After we closed the alert, we still get alerts "An actor on DTxxxxxxxx02 enumerated SMB sessions on..."
In the evidence details it shows An actor = svc-proxy

User_exclusion_after.jpg

Why do we still get these alerts after we excluded the user?
It seems the user only based exclusion for alerts is not working...

Remark: if we exclude both the user "svc-proxy" and computer "DTxxxxxxxx02" it works fine, no more alerts. But we don't want to exclude the computer too.
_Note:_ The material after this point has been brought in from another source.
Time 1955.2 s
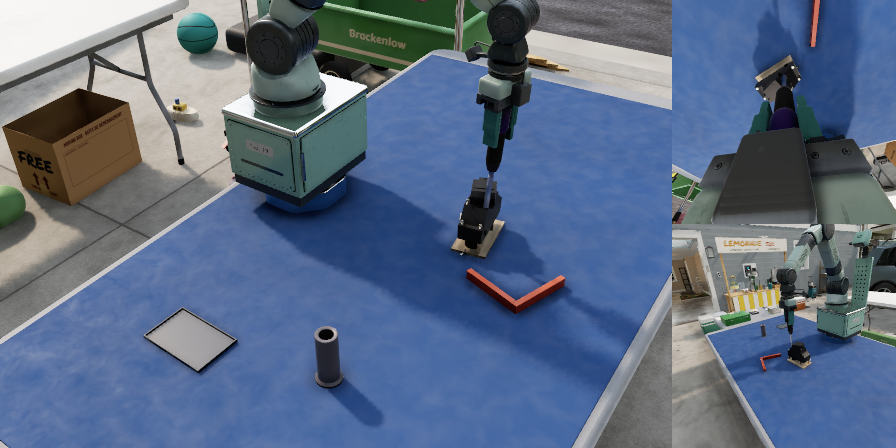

When looking at the evidence timestamps (Jan 5) , did they happen after you excluded by the user ?
The timestamp is 1st May.
Yes, they happen after I excluded the user and closed the previous alert.
The content of the new alert changed from "svc-proxy on" to "An actor on".

@DanPan Please open a support case, export the alert data to excel and share  with support.
Generally, if you excluded the user account and indeed it was the same user that did this, we should not have reopened this alert.
Note that in some cases we cannot tell who the user is, depending on exact traffic type, so in this case if the machine was not excluded, we will still fire the alert based on the machine.